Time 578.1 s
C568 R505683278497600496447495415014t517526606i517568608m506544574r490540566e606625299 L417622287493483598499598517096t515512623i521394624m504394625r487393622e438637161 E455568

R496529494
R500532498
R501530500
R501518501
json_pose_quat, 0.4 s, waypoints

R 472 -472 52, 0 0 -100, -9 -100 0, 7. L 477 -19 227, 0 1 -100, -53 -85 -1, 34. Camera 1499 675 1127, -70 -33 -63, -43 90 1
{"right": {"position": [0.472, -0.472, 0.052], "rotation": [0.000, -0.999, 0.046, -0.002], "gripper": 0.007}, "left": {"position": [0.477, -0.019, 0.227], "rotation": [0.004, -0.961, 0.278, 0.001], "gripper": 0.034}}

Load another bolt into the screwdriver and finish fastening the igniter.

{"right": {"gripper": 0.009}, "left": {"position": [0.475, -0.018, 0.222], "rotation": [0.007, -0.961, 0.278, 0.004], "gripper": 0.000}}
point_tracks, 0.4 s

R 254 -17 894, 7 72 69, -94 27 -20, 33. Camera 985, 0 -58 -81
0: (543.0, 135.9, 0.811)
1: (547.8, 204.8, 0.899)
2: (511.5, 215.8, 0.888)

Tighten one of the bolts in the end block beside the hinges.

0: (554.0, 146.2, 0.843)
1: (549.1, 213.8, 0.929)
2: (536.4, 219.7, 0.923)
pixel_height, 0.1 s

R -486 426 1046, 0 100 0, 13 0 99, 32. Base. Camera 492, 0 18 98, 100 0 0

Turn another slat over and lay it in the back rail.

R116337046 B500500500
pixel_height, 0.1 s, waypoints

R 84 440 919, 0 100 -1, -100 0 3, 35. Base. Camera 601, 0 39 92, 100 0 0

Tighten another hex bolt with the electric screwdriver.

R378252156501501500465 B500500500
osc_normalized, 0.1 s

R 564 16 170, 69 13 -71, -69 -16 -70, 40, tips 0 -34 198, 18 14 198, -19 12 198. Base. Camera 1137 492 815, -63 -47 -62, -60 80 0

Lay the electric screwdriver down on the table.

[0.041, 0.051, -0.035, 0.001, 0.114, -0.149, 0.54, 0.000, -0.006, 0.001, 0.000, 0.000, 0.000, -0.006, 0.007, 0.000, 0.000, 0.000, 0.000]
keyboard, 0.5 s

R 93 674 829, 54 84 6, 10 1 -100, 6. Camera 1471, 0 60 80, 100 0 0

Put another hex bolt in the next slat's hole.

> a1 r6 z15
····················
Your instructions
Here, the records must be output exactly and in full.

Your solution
Time 578.1 s
C568 R505683278497600496447495415014t517526606i517568608m506544574r490540566e606625299 L417622287493483598499598517096t515512623i521394624m504394625r487393622e438637161 E455568

R496529494
R500532498
R501530500
R501518501
json_pose_quat, 0.4 s, waypoints

R 472 -472 52, 0 0 -100, -9 -100 0, 7. L 477 -19 227, 0 1 -100, -53 -85 -1, 34. Camera 1499 675 1127, -70 -33 -63, -43 90 1
{"right": {"position": [0.472, -0.472, 0.052], "rotation": [0.000, -0.999, 0.046, -0.002], "gripper": 0.007}, "left": {"position": [0.477, -0.019, 0.227], "rotation": [0.004, -0.961, 0.278, 0.001], "gripper": 0.034}}

Load another bolt into the screwdriver and finish fastening the igniter.

{"right": {"gripper": 0.009}, "left": {"position": [0.475, -0.018, 0.222], "rotation": [0.007, -0.961, 0.278, 0.004], "gripper": 0.000}}
point_tracks, 0.4 s

R 254 -17 894, 7 72 69, -94 27 -20, 33. Camera 985, 0 -58 -81
0: (543.0, 135.9, 0.811)
1: (547.8, 204.8, 0.899)
2: (511.5, 215.8, 0.888)

Tighten one of the bolts in the end block beside the hinges.

0: (554.0, 146.2, 0.843)
1: (549.1, 213.8, 0.929)
2: (536.4, 219.7, 0.923)
pixel_height, 0.1 s

R -486 426 1046, 0 100 0, 13 0 99, 32. Base. Camera 492, 0 18 98, 100 0 0

Turn another slat over and lay it in the back rail.

R116337046 B500500500
pixel_height, 0.1 s, waypoints

R 84 440 919, 0 100 -1, -100 0 3, 35. Base. Camera 601, 0 39 92, 100 0 0

Tighten another hex bolt with the electric screwdriver.

R378252156501501500465 B500500500
osc_normalized, 0.1 s

R 564 16 170, 69 13 -71, -69 -16 -70, 40, tips 0 -34 198, 18 14 198, -19 12 198. Base. Camera 1137 492 815, -63 -47 -62, -60 80 0

Lay the electric screwdriver down on the table.

[0.041, 0.051, -0.035, 0.001, 0.114, -0.149, 0.54, 0.000, -0.006, 0.001, 0.000, 0.000, 0.000, -0.006, 0.007, 0.000, 0.000, 0.000, 0.000]
keyboard, 0.5 s

R 93 674 829, 54 84 6, 10 1 -100, 6. Camera 1471, 0 60 80, 100 0 0

Put another hex bolt in the next slat's hole.

> a1 r6 z15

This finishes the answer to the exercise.